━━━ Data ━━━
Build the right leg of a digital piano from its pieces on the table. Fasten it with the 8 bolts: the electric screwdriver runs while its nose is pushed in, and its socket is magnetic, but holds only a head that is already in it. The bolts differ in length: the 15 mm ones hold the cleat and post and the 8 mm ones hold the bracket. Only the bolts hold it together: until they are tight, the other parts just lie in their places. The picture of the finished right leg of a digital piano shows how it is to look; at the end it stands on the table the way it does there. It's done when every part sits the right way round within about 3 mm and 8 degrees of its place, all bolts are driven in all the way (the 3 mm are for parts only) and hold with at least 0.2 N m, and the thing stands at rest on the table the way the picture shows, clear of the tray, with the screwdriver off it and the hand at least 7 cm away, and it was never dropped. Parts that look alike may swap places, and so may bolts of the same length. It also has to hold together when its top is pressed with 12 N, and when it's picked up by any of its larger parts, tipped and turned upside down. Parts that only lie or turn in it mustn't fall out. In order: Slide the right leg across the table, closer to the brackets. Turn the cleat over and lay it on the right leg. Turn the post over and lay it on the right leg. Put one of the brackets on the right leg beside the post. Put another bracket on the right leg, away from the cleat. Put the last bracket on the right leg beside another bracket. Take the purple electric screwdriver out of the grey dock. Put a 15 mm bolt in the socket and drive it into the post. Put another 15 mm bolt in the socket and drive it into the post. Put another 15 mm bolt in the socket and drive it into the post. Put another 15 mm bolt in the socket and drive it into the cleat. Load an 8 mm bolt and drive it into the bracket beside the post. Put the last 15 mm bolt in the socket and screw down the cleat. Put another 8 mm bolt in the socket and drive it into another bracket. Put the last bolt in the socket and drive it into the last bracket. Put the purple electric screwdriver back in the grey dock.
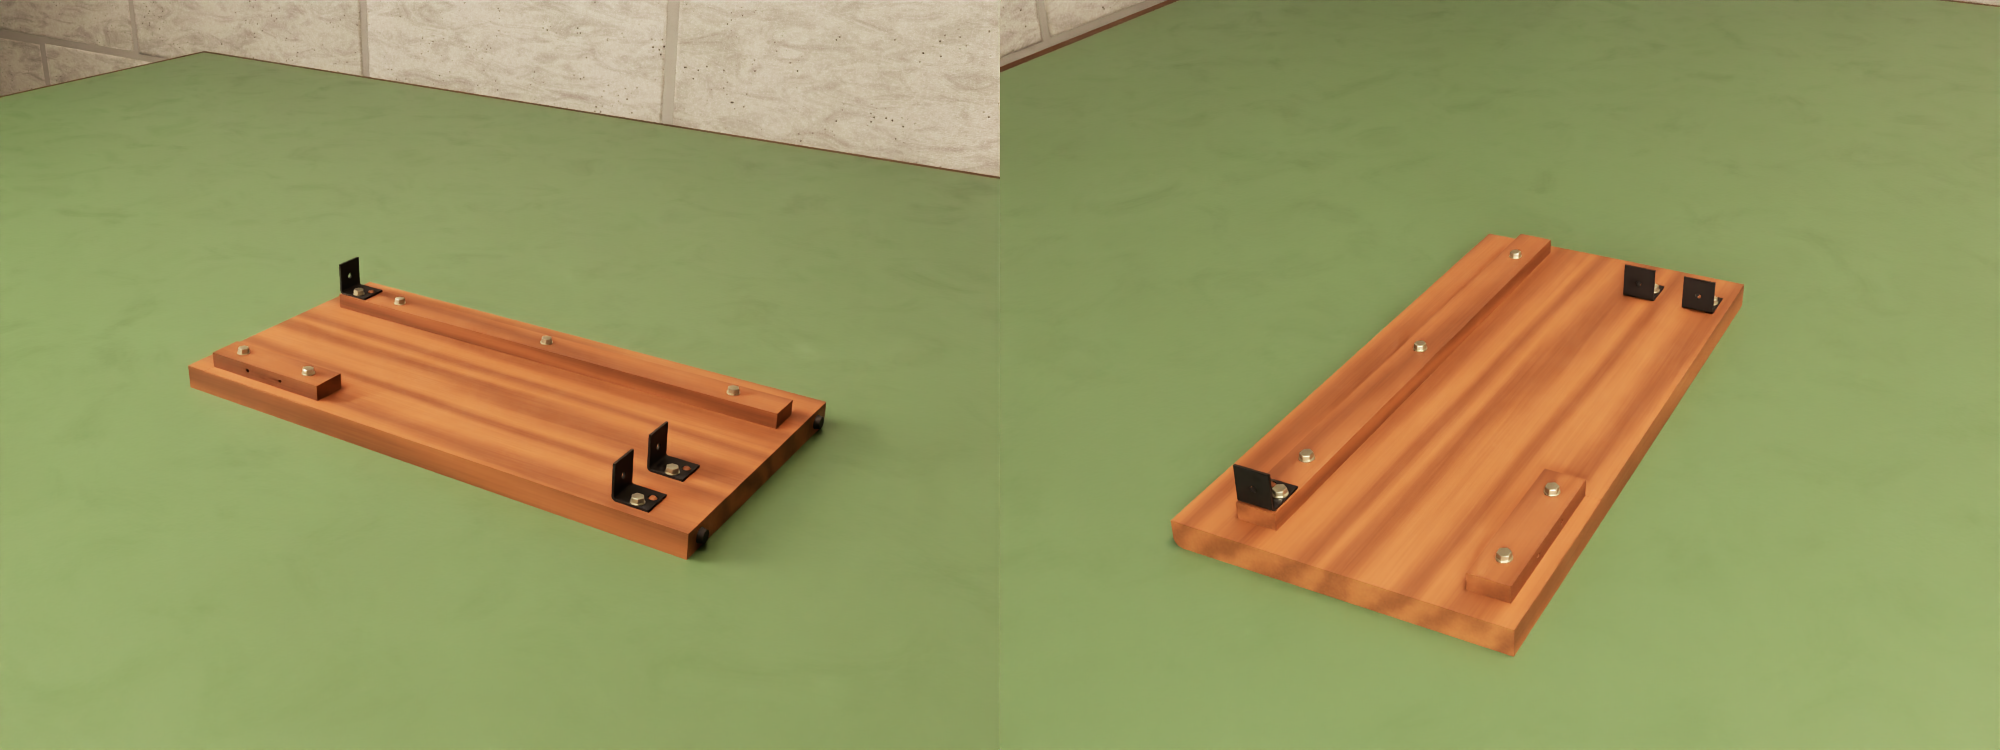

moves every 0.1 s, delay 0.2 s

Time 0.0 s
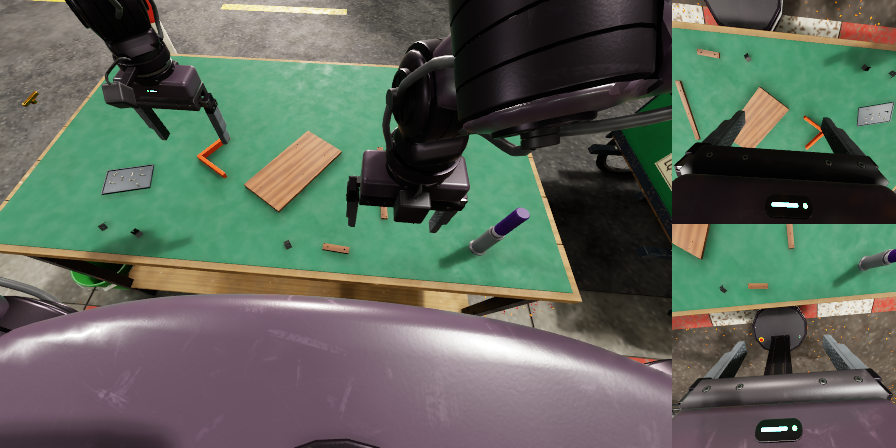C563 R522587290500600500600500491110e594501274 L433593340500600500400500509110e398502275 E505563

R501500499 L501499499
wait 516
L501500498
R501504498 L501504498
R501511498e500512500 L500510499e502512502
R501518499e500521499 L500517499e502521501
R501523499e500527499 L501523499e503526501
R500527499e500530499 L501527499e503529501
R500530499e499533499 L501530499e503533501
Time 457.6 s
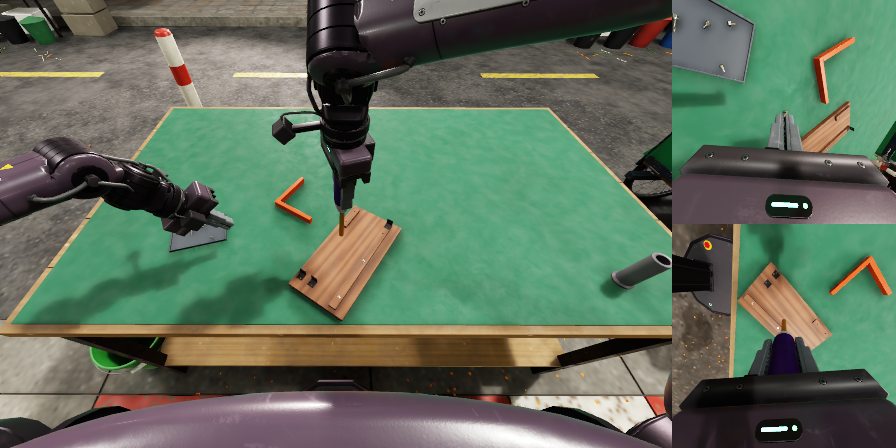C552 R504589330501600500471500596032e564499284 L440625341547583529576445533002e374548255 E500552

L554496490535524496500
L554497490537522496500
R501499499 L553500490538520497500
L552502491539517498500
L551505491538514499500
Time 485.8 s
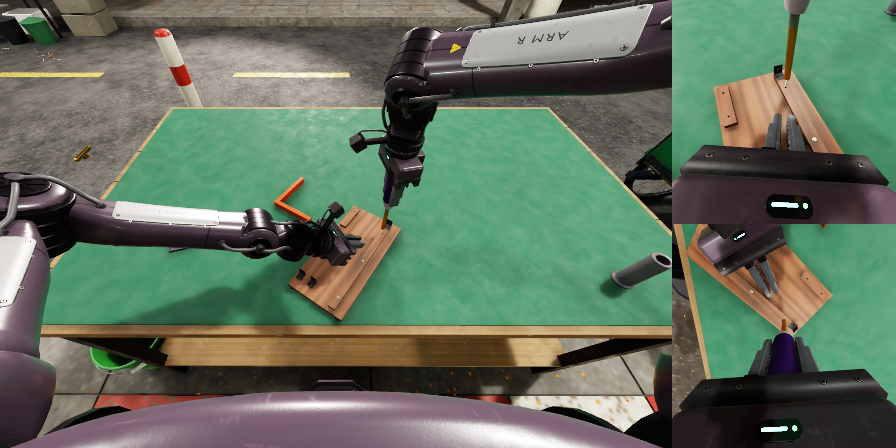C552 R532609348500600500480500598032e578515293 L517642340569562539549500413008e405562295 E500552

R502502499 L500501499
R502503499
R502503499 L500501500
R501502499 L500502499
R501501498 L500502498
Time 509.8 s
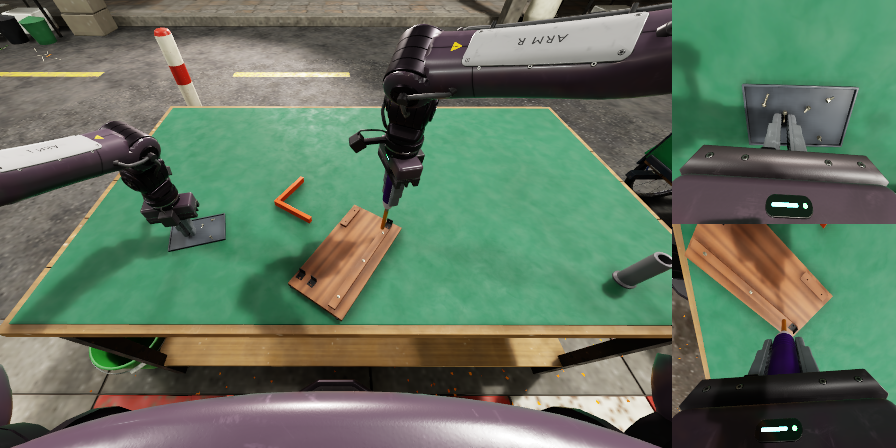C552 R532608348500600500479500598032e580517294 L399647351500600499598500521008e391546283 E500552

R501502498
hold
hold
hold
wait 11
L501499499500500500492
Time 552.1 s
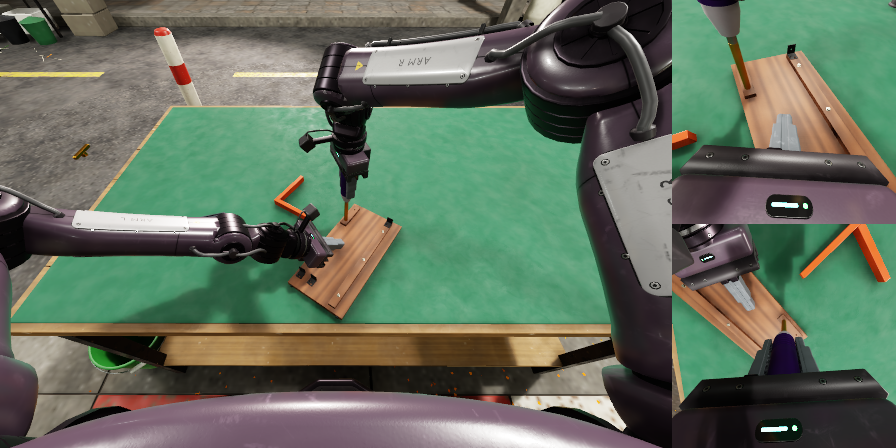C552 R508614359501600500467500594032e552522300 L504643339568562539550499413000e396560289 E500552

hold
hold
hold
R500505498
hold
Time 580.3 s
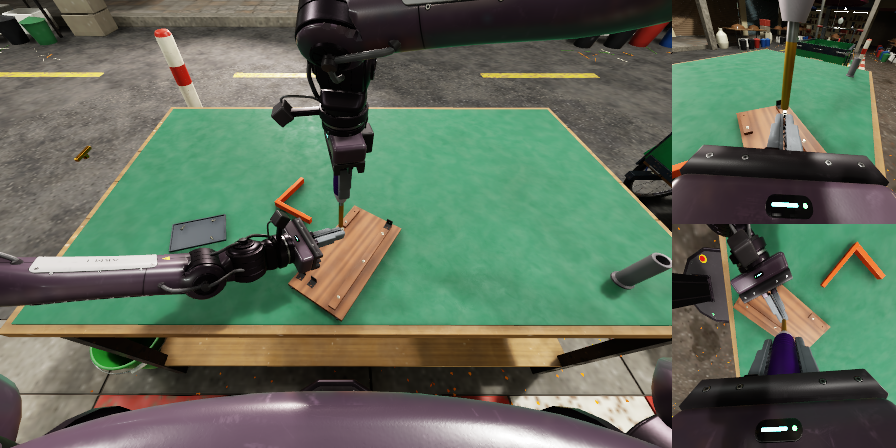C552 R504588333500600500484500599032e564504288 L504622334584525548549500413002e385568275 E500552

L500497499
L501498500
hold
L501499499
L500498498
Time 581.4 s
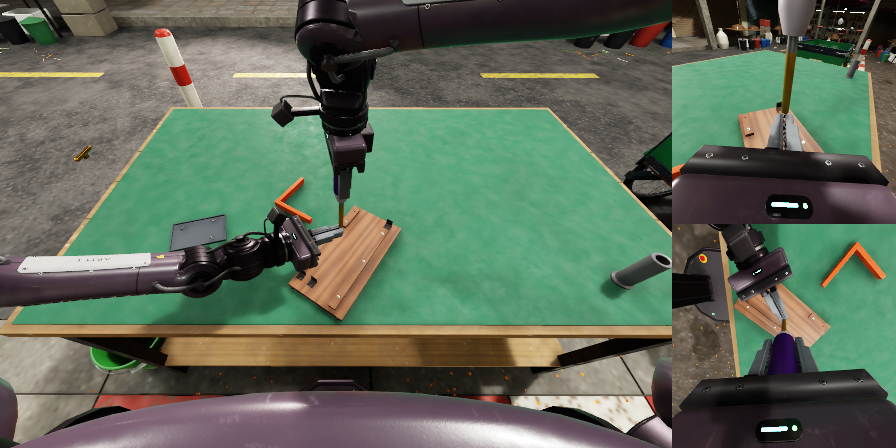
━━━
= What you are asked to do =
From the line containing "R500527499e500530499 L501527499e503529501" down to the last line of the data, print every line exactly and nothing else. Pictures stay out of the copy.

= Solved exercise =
R500527499e500530499 L501527499e503529501
R500530499e499533499 L501530499e503533501
Time 457.6 s
C552 R504589330501600500471500596032e564499284 L440625341547583529576445533002e374548255 E500552

L554496490535524496500
L554497490537522496500
R501499499 L553500490538520497500
L552502491539517498500
L551505491538514499500
Time 485.8 s
C552 R532609348500600500480500598032e578515293 L517642340569562539549500413008e405562295 E500552

R502502499 L500501499
R502503499
R502503499 L500501500
R501502499 L500502499
R501501498 L500502498
Time 509.8 s
C552 R532608348500600500479500598032e580517294 L399647351500600499598500521008e391546283 E500552

R501502498
hold
hold
hold
wait 11
L501499499500500500492
Time 552.1 s
C552 R508614359501600500467500594032e552522300 L504643339568562539550499413000e396560289 E500552

hold
hold
hold
R500505498
hold
Time 580.3 s
C552 R504588333500600500484500599032e564504288 L504622334584525548549500413002e385568275 E500552

L500497499
L501498500
hold
L501499499
L500498498
Time 581.4 s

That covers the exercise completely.